Prevented multiple murders
One reason for the escalation, Andersson believes, is that the brains in the warring networks are in countries other than Sweden.
– In this way, they drive this development with relatively little risk for their own part. They do not take into account the consequences, but have decided to emerge victorious from the conflict at any cost.
On January 20, after 21 acts of violence had shaken Stockholm, the Special Incident SH Frank was given an operational focus to deal with the situation.
Police officers from other regions were borrowed and the Stockholm police worked overtime.
Although the shootings and bombings continued on an apparently unabated scale, at the same time the police began to make several arrests and seizures.
Until March 27 this year, within the framework of operation “Frank”, the following seizures have been made:
– We have also been able to prevent a number of murders recently precisely because we were able to predict who will kill and who will fall victim. In some cases we have moved the victim before the murder, in other cases we have managed to stop the perpetrators with weapons in hand before the crime, says Niclas Andersson.
Murder of relatives
Right now, 452 people are in custody, a record high number.
That so many within the network criminal environment are deprived of their liberty is in many ways positive.
But the fact that so many people who are prepared to kill are incarcerated means at the same time that the trend that the police have seen for a long time, that the gangs are recruiting younger and younger members, sometimes even children, is increasing.

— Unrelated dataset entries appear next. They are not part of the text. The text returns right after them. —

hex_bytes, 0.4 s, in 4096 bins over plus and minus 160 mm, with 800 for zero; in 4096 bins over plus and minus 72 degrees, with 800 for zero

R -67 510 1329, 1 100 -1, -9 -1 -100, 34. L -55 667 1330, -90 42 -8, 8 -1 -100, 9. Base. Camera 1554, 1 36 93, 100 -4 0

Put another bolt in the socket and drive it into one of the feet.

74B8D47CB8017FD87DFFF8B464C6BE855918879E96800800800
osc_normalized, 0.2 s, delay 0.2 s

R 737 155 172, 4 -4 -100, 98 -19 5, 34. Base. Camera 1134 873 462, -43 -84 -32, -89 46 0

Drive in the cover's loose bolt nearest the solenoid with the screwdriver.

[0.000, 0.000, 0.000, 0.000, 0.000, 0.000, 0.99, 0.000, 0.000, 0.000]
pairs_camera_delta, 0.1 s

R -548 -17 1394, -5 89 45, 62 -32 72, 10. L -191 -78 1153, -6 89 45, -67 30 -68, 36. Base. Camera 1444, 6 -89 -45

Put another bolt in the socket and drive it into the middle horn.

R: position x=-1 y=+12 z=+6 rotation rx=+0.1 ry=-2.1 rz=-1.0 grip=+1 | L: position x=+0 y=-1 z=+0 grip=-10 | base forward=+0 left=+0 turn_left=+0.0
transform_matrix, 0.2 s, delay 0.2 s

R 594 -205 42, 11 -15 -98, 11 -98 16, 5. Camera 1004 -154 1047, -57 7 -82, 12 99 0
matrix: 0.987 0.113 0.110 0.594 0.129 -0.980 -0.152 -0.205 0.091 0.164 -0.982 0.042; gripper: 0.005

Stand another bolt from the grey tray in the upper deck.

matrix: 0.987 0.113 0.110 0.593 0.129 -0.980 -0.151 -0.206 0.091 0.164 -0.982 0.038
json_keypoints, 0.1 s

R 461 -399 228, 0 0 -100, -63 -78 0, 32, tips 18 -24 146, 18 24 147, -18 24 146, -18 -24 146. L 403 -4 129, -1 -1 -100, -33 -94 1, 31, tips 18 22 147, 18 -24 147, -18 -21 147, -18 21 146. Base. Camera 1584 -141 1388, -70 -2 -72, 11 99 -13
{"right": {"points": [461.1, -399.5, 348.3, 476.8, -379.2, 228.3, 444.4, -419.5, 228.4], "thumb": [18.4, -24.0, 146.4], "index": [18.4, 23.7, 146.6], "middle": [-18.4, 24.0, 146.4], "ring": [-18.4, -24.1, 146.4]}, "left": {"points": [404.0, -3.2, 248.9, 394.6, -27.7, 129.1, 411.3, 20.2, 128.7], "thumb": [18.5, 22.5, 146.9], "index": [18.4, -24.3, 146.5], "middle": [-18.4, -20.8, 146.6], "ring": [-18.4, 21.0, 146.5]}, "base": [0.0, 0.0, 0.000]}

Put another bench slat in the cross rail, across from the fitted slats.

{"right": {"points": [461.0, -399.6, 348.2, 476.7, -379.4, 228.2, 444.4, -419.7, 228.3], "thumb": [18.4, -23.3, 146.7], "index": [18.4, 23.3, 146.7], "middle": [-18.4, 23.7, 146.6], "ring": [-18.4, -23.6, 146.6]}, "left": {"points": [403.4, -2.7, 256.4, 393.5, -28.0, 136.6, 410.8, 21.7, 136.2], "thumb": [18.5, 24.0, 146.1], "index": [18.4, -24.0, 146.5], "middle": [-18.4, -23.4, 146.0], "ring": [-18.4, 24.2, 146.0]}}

– Most of the time, the new recruits are known to us, but not for this serious crime, when they suddenly stand with weapons in hand. It is an escalation and a cynical use of young guys. The gang just exploits them and doesn’t care about their welfare at all. The young guys, on the other hand, think they will have a criminal career with money and status, but usually they just end up locked up or dead.
In March, the police went out on a television program with a request for a 25-year-old man. He is on the run, suspected of having shot at a villa in the Uppsala region together with another.
In the villa lived relatives of Rawa Majid, the so-called Kurdish fox, who, according to the police, is one of the driving parties in a bloody conflict to which several of the violent crimes can be connected.
Three hours after the program is broadcast, there is a knock on a door in Tullinge. A man opens the door, he is the father of the 25-year-old. He is shot dead.
The crime is believed to be the first murder that is directly aimed at relatives – when those seeking revenge cannot reach the intended target directly.
That third parties and relatives are in some way affected by this type of violence has become more common.
When a large explosive charge detonated in Hässelby on March 16, not only one terraced house was completely destroyed – around 50 others were damaged. Residents have told how they have to hold the houses together with duct tape.
A war that cannot be won
But relatives becoming direct targets is something new for Sweden.
– Boundaries that were previously taboo have been crossed. To a certain extent, it depends a lot on the fact that those who are the actual targets are abroad or in hiding and that therefore the relatives are chosen instead. But it also says something about how our Swedish society has taken a negative path.
– We do a lot of work and get many prosecuted, but it is not the individual factor that will break this development, much more is required from society as a whole, says Niclas Andersson.
Many of the sources Aftonbladet spoke to describe how the fight against the gangs is a battle that cannot be won – only curbed.
Niclas Andersson is prepared to agree. He says that we will probably never be able to return to the way things were 20 or 30 years ago.
– The wave of violence we have seen now will gradually decrease, I think so. But this has become such a big social problem that we will have it over time.